Following is the list of sub-teams in this quarter:
- Infra & Releng
- CentOS Stream/Emerging RHEL
- Datanommer/Datagrepper
- DNF Counting
- Metrics for Apps on OpenShift
Infra & Releng
About
The purpose of this team is to take care of day-to-day business regarding CentOS and Fedora Infrastructure and Fedora release engineering work. It’s responsible for services running in Fedora and CentOS infrastructure and preparing things for the new Fedora release (mirrors, mass branching, new namespaces etc.). This sub-team is also investigating possible initiatives. This is done by the Advance Reconnaissance Crew (ARC), which is formed from the Infra & Releng sub-team members based on the initiative that is being investigated.
Issue trackers
Documentation
Members of sub-team for Q3 2021
- Mark O’Brien (Team Lead) (Fedora Operations, CentOS Operations) (mobrien)
- Michal Konecny (Agile Practitioner) (Developer) (zlopez)
- Kevin Fenzi (Fedora Operations) (nirik)
- Fabian Arrotin (CentOS Operations) (arrfab)
- Tomas Hrcka (Fedora Release Engineering) (humaton)
- Lenka Segura (Developer) (lenkaseg)
- Emma Kidney (Developer) (ekidney)
- Ben Capper (Developer) (bcapper)
What the sub-team did in Q3 2021
Fedora Infrastructure
In addition to the normal maintenance tasks (reboots, updates for security issues, creating groups/lists, fixing application issues) we worked on a number of items:
- Cleaned up nagios checks to stop alerting on swap on hardware machines
- Moved the vast majority of our instances to use linux-system-roles/networking to configure networking via ansible
- Got broken openqa-p09-worker02 back up and working with a lot of firmware upgrades and help from IBM techs.
- Archived off ~35TB of space from our netapp to a storinator
- Got zodbot (our IRC bot) moved to python3 and pointed to the new account system
- Upgraded the wiki to the latest stable version.
- Fixed an issue with OSBS building 0ad, needed a larger than default container.
- Setup new fedora matrix hosted server rooms/etc.
- Started on EPEL9 setup, mirroring centos9stream buildroot content, etc
- Got vmhost-x86-copr04’s motherboard replaced and back in service.
- Kinoite website deployed
CentOS Stream
- prepared the new mirror network to accept CentOS Stream 9
- modified koji/cbs.centos.org to allow building for CentOS Stream 9, including new tags
- importing 9-stream content
- modified SIG process to include/support stream 9 for modified requirements (directory layout, included sources and debuginfo vs what we had before )
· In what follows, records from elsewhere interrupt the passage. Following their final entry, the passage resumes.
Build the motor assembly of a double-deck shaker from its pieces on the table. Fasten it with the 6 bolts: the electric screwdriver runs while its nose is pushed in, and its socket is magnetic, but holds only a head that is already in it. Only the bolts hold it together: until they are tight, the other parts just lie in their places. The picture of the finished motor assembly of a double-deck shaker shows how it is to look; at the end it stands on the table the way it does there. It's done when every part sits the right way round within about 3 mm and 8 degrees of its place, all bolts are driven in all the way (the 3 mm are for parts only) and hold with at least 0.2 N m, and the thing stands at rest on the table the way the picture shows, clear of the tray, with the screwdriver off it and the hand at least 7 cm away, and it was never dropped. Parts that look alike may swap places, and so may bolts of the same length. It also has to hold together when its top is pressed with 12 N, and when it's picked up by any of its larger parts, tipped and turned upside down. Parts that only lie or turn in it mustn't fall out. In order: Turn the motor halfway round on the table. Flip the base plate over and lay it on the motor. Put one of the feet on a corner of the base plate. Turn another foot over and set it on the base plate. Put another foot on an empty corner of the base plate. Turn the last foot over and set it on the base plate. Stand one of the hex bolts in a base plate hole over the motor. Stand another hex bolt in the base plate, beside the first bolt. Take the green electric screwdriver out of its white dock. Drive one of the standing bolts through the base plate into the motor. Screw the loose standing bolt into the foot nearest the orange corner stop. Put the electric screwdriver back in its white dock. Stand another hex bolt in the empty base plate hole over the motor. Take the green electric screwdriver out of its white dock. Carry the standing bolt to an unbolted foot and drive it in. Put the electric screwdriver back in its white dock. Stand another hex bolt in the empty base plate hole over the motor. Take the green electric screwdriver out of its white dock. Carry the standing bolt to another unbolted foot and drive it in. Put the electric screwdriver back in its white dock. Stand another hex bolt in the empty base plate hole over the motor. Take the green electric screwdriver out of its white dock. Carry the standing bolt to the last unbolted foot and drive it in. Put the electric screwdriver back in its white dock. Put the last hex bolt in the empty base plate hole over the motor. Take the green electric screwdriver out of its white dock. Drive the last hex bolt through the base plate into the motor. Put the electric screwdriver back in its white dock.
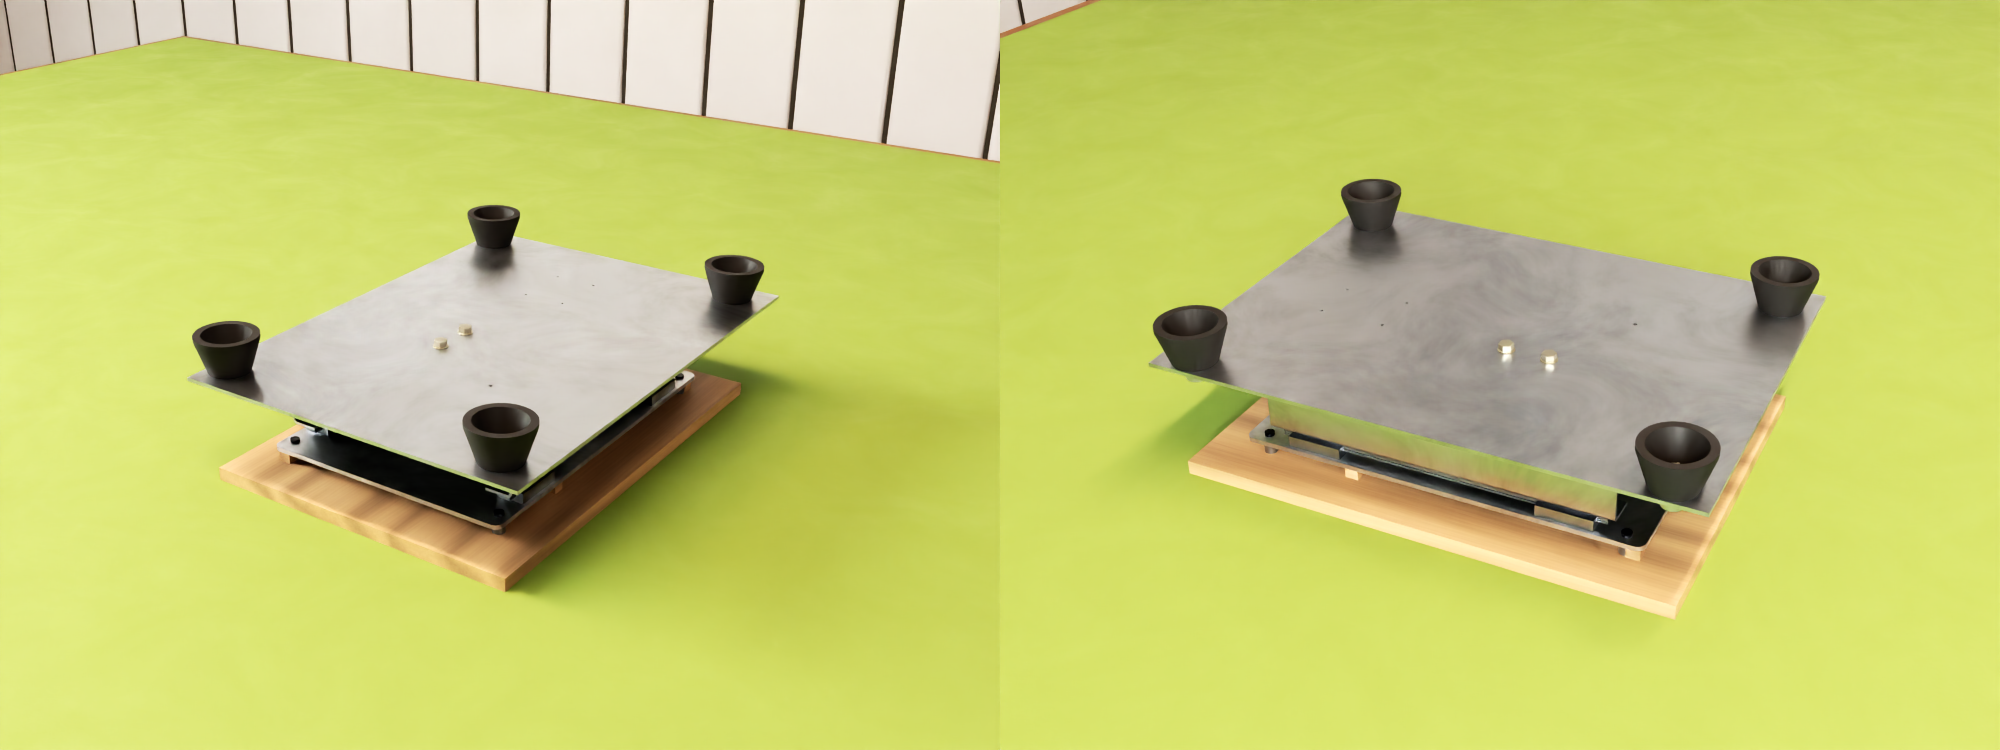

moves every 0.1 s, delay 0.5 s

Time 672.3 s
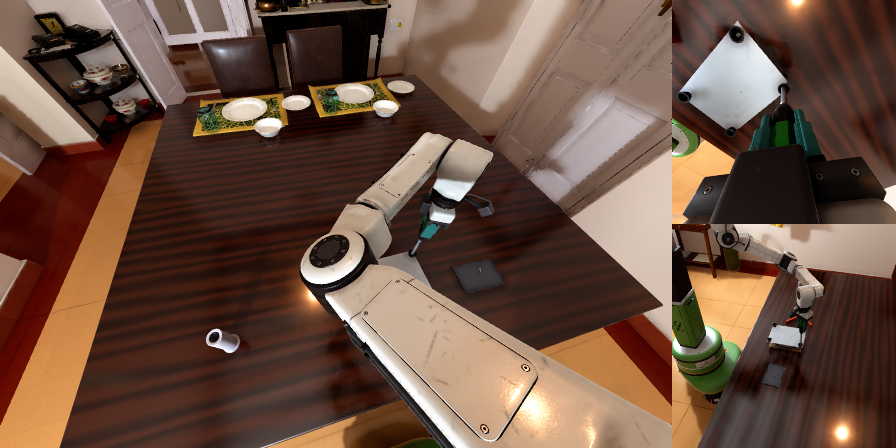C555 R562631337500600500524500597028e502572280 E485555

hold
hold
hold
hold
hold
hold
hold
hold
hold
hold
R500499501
- prepare the needed infra for AWS for EC2 testing and replication across all regions for CentOS Stream 9 images
CentOS common/public infrastructure
- converting all deployed CentOS Linux 8 to CentOS Stream 8
- relocated the armhfp community builders to other DC/hardware
- started investigation about migrating from Pagure 5.8 on CentOS 7 to Pagure 5.13 on CentOS Stream 8
- created https://docs.infra.centos.org doc website, and working in pairing mode to share infra knowledge within the team
- collaboration with artwork SIG to prepare some *.dev* variants of websites to have a "playground" to test Ansible role changes directly and then having corresponding PR for deployments in .stg. and then prod
- Business As Usual (BAU)
- koji tags creation
- hardware issues to fix/follow
CentOS CI infrastructure
- updated openshift to 4.8.x stable branch
- moved/onboarded new tenants on CI infra
- moved some workload in CI infra for better resiliency and backup plans
- expanded the existing cloud.cico (opennebula) infra with new hypervisors (x86_64)
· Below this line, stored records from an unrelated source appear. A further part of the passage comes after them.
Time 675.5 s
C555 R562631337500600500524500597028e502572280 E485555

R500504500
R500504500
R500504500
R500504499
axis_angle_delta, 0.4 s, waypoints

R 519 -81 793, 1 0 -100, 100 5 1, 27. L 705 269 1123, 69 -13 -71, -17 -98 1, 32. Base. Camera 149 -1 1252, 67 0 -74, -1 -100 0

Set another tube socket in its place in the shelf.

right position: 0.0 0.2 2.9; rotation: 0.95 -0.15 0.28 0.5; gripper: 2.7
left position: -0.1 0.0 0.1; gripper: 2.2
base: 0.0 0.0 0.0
- reorganized the slow nfs storage box (out of warranty) with raid10 layout to speed up/help with containers in openshift (for PersistentVolumes)
Fedora Release Engineering
While taking care of day to day business like nightly composes, package retirements and unretirements, new scm requests and occasional koji issues, we worked on new Fedora release.
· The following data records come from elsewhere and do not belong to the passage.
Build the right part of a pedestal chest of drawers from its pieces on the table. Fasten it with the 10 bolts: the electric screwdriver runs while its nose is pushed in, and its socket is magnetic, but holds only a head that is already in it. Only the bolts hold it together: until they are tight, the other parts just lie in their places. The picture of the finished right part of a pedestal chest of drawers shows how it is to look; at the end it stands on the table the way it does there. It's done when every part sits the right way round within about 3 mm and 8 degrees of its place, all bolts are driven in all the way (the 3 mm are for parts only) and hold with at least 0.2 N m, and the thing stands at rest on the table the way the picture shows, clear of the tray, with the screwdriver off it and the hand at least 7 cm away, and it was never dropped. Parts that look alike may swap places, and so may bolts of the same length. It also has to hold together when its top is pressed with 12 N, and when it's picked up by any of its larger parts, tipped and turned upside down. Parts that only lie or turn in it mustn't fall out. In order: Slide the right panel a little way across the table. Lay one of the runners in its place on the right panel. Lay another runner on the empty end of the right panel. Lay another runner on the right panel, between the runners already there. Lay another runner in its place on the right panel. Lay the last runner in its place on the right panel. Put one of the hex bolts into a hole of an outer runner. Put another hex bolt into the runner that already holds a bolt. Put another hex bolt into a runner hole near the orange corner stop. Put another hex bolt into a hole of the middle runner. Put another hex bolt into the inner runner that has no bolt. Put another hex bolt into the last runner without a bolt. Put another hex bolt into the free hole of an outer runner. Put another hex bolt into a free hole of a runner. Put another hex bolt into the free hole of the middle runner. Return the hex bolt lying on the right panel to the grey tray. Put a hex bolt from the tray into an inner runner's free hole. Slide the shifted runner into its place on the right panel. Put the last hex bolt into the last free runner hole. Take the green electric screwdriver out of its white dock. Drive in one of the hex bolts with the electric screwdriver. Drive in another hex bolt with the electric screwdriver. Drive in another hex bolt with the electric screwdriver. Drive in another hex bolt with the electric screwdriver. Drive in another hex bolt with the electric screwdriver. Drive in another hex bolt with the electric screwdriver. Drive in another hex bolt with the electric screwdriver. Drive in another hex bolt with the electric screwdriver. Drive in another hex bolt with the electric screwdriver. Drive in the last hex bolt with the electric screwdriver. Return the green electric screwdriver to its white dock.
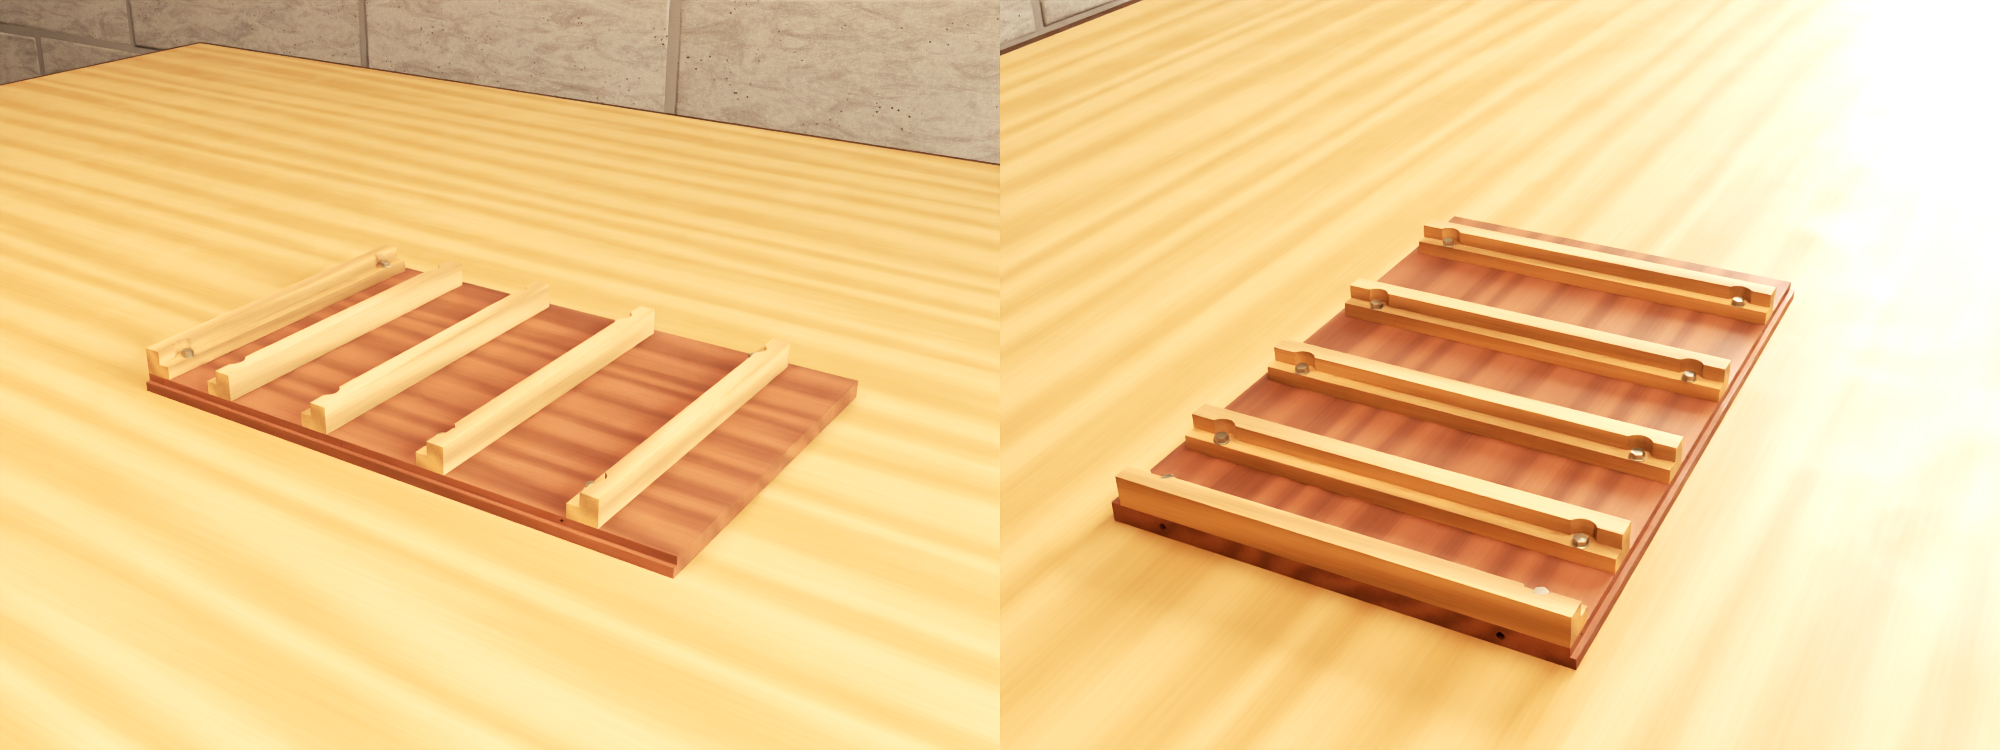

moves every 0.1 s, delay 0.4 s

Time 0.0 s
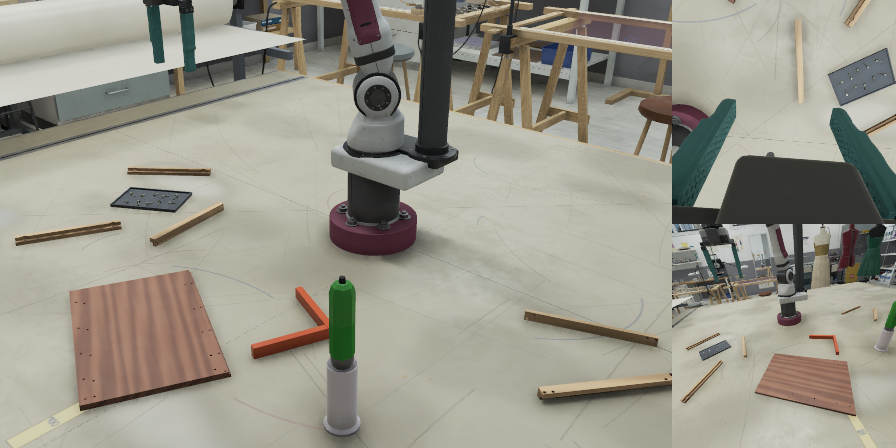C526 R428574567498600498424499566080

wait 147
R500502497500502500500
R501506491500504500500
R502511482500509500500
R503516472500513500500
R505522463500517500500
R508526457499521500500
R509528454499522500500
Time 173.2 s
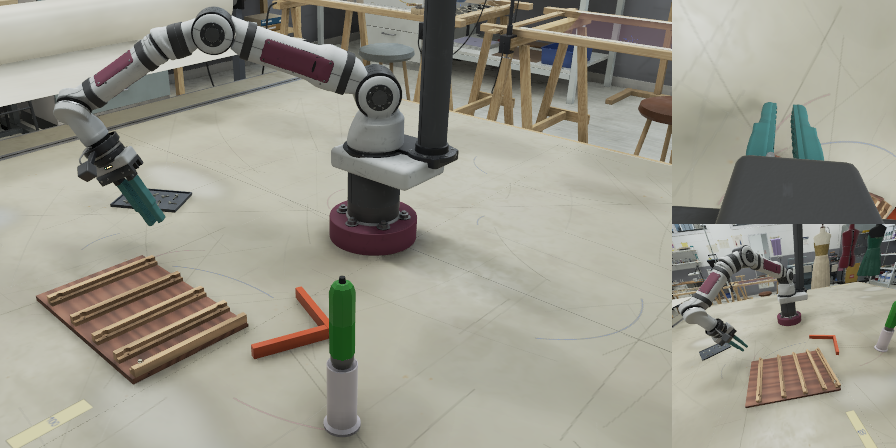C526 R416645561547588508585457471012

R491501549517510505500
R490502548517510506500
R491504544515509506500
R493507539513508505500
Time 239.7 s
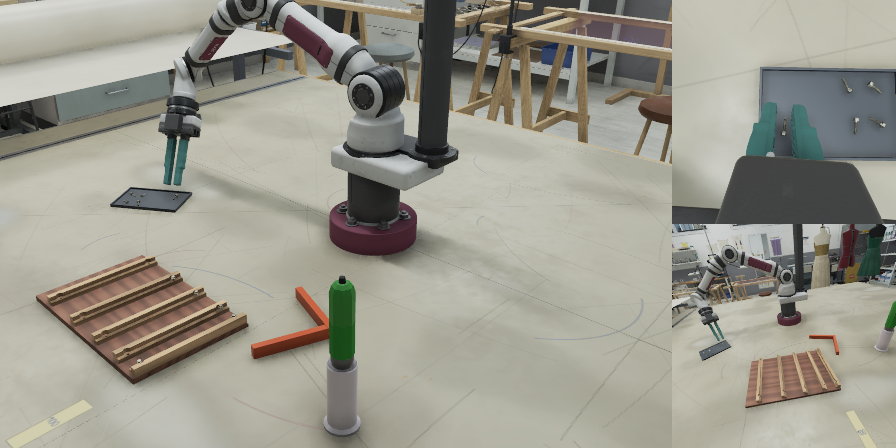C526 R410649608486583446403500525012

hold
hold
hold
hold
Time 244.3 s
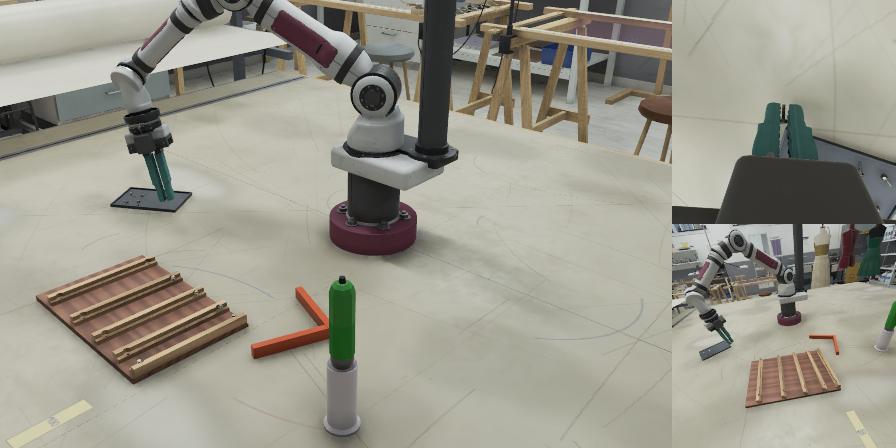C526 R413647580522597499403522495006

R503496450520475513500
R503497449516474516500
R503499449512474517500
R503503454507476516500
- Mass rebuild of rpms and modules in Fedora Rawhide
- Branching of Fedora 35 from Rawhide
- Fedora Linux 35 Beta release
ARC
Investigated upgrading the Frontend Web UI for the CentOS mailing list. The investigation came to the conclusion that Mailman3, Postorius and Hyperkitty would need to be packaged for EPEL8. A new server would need to be deployed with the current CentOS mailing list migrated to it.
CentOS Stream/Emerging RHEL
About
This initiative is working on CentOS Stream/Emerging RHEL to make this new distribution a reality. The goal of this initiative is to prepare the ecosystem for the new CentOS Stream.
Issue trackers
Documentation
Members of sub-team for Q3 2021
- Brian Stinson (Team Lead) (bstinson)
- Adam Samalik (Agile Practitioner) (asamalik)
- Aoife Moloney (Product Owner) (amoloney)
- Carl George
- James Antill
- Johnny Hughes
- Mohan Boddu (mboddu)
- Merlin Mathesius
- Stephen Gallagher (sgallagh)
- Troy Dawson (tdawson)
- Petr Bokoc (pbokoc)
What the sub-team did in Q3 2021
One thing we tackled was enabling side tag builds for Fedora ELN. Initially, we wanted to implement proper side tags for ELN, but we eventually settled for a simpler approach where we tag the Rawhide builds in, and then rebuild them in ELN. This ensures that we get all the packages built in ELN, with the Rawhide build as a backup should it fail in ELN. And we can even use this as a health metric for ELN — how many ELN packages are actually ELN builds.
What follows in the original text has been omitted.